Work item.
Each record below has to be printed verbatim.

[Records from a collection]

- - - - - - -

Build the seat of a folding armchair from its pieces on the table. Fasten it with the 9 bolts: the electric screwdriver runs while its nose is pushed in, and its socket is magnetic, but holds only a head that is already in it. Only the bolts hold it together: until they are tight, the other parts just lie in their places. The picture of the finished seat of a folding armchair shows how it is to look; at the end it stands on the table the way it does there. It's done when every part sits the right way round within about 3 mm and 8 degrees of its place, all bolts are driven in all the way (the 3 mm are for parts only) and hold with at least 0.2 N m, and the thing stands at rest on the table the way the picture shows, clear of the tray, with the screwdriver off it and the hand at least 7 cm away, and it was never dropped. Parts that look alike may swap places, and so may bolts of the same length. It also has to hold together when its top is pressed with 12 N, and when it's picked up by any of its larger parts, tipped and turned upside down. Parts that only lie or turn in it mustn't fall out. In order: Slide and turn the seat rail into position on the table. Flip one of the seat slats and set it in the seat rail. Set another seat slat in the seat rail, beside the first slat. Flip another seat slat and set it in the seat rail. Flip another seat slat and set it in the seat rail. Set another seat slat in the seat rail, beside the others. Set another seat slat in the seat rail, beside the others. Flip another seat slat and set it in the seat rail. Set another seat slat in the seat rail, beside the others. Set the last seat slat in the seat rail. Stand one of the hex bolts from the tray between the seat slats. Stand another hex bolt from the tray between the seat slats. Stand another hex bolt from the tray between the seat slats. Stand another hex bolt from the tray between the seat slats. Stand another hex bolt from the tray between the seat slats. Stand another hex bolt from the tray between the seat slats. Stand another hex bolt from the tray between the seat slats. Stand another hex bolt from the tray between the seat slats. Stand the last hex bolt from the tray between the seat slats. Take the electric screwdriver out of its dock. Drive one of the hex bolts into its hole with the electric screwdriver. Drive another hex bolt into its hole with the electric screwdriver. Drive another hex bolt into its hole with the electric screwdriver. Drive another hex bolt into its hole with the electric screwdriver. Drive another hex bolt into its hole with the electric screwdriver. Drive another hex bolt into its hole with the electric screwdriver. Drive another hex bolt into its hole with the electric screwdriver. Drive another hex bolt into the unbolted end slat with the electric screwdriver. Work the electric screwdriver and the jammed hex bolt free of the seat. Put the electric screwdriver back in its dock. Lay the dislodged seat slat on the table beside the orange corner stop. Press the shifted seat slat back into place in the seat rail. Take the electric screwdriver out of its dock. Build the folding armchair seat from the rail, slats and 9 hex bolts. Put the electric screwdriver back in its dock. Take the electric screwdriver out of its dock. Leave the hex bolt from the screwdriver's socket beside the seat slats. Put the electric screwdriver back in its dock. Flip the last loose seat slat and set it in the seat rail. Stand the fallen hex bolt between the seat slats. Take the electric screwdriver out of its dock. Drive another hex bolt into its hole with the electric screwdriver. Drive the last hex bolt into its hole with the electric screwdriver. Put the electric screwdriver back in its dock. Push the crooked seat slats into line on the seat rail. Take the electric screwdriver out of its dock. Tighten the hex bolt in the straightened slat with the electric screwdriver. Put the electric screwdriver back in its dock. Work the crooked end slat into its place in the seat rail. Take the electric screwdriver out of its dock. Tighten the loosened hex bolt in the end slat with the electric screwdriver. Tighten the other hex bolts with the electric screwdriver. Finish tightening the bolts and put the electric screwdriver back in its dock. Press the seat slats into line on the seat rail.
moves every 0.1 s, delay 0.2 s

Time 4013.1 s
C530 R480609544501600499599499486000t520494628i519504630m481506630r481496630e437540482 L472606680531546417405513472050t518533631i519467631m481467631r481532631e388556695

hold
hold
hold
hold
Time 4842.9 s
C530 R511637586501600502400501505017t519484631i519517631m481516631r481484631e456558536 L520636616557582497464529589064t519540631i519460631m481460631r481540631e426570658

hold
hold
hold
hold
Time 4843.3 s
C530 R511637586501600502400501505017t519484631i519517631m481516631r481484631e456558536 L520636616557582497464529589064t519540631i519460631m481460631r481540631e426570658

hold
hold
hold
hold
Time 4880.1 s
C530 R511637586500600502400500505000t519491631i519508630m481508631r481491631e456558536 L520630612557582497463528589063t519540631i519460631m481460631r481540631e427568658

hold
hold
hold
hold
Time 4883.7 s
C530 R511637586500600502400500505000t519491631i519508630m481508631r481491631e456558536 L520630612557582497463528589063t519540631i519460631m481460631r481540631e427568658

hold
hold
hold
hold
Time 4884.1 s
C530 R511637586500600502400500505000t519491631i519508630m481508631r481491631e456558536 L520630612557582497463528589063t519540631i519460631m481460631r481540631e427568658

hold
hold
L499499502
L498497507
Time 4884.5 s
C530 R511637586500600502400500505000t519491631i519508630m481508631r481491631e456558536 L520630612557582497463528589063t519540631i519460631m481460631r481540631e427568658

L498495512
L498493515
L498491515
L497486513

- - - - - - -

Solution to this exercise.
Build the seat of a folding armchair from its pieces on the table. Fasten it with the 9 bolts: the electric screwdriver runs while its nose is pushed in, and its socket is magnetic, but holds only a head that is already in it. Only the bolts hold it together: until they are tight, the other parts just lie in their places. The picture of the finished seat of a folding armchair shows how it is to look; at the end it stands on the table the way it does there. It's done when every part sits the right way round within about 3 mm and 8 degrees of its place, all bolts are driven in all the way (the 3 mm are for parts only) and hold with at least 0.2 N m, and the thing stands at rest on the table the way the picture shows, clear of the tray, with the screwdriver off it and the hand at least 7 cm away, and it was never dropped. Parts that look alike may swap places, and so may bolts of the same length. It also has to hold together when its top is pressed with 12 N, and when it's picked up by any of its larger parts, tipped and turned upside down. Parts that only lie or turn in it mustn't fall out. In order: Slide and turn the seat rail into position on the table. Flip one of the seat slats and set it in the seat rail. Set another seat slat in the seat rail, beside the first slat. Flip another seat slat and set it in the seat rail. Flip another seat slat and set it in the seat rail. Set another seat slat in the seat rail, beside the others. Set another seat slat in the seat rail, beside the others. Flip another seat slat and set it in the seat rail. Set another seat slat in the seat rail, beside the others. Set the last seat slat in the seat rail. Stand one of the hex bolts from the tray between the seat slats. Stand another hex bolt from the tray between the seat slats. Stand another hex bolt from the tray between the seat slats. Stand another hex bolt from the tray between the seat slats. Stand another hex bolt from the tray between the seat slats. Stand another hex bolt from the tray between the seat slats. Stand another hex bolt from the tray between the seat slats. Stand another hex bolt from the tray between the seat slats. Stand the last hex bolt from the tray between the seat slats. Take the electric screwdriver out of its dock. Drive one of the hex bolts into its hole with the electric screwdriver. Drive another hex bolt into its hole with the electric screwdriver. Drive another hex bolt into its hole with the electric screwdriver. Drive another hex bolt into its hole with the electric screwdriver. Drive another hex bolt into its hole with the electric screwdriver. Drive another hex bolt into its hole with the electric screwdriver. Drive another hex bolt into its hole with the electric screwdriver. Drive another hex bolt into the unbolted end slat with the electric screwdriver. Work the electric screwdriver and the jammed hex bolt free of the seat. Put the electric screwdriver back in its dock. Lay the dislodged seat slat on the table beside the orange corner stop. Press the shifted seat slat back into place in the seat rail. Take the electric screwdriver out of its dock. Build the folding armchair seat from the rail, slats and 9 hex bolts. Put the electric screwdriver back in its dock. Take the electric screwdriver out of its dock. Leave the hex bolt from the screwdriver's socket beside the seat slats. Put the electric screwdriver back in its dock. Flip the last loose seat slat and set it in the seat rail. Stand the fallen hex bolt between the seat slats. Take the electric screwdriver out of its dock. Drive another hex bolt into its hole with the electric screwdriver. Drive the last hex bolt into its hole with the electric screwdriver. Put the electric screwdriver back in its dock. Push the crooked seat slats into line on the seat rail. Take the electric screwdriver out of its dock. Tighten the hex bolt in the straightened slat with the electric screwdriver. Put the electric screwdriver back in its dock. Work the crooked end slat into its place in the seat rail. Take the electric screwdriver out of its dock. Tighten the loosened hex bolt in the end slat with the electric screwdriver. Tighten the other hex bolts with the electric screwdriver. Finish tightening the bolts and put the electric screwdriver back in its dock. Press the seat slats into line on the seat rail.
moves every 0.1 s, delay 0.2 s

Time 4013.1 s
C530 R480609544501600499599499486000t520494628i519504630m481506630r481496630e437540482 L472606680531546417405513472050t518533631i519467631m481467631r481532631e388556695

hold
hold
hold
hold
Time 4842.9 s
C530 R511637586501600502400501505017t519484631i519517631m481516631r481484631e456558536 L520636616557582497464529589064t519540631i519460631m481460631r481540631e426570658

hold
hold
hold
hold
Time 4843.3 s
C530 R511637586501600502400501505017t519484631i519517631m481516631r481484631e456558536 L520636616557582497464529589064t519540631i519460631m481460631r481540631e426570658

hold
hold
hold
hold
Time 4880.1 s
C530 R511637586500600502400500505000t519491631i519508630m481508631r481491631e456558536 L520630612557582497463528589063t519540631i519460631m481460631r481540631e427568658

hold
hold
hold
hold
Time 4883.7 s
C530 R511637586500600502400500505000t519491631i519508630m481508631r481491631e456558536 L520630612557582497463528589063t519540631i519460631m481460631r481540631e427568658

hold
hold
hold
hold
Time 4884.1 s
C530 R511637586500600502400500505000t519491631i519508630m481508631r481491631e456558536 L520630612557582497463528589063t519540631i519460631m481460631r481540631e427568658

hold
hold
L499499502
L498497507
Time 4884.5 s
C530 R511637586500600502400500505000t519491631i519508630m481508631r481491631e456558536 L520630612557582497463528589063t519540631i519460631m481460631r481540631e427568658

L498495512
L498493515
L498491515
L497486513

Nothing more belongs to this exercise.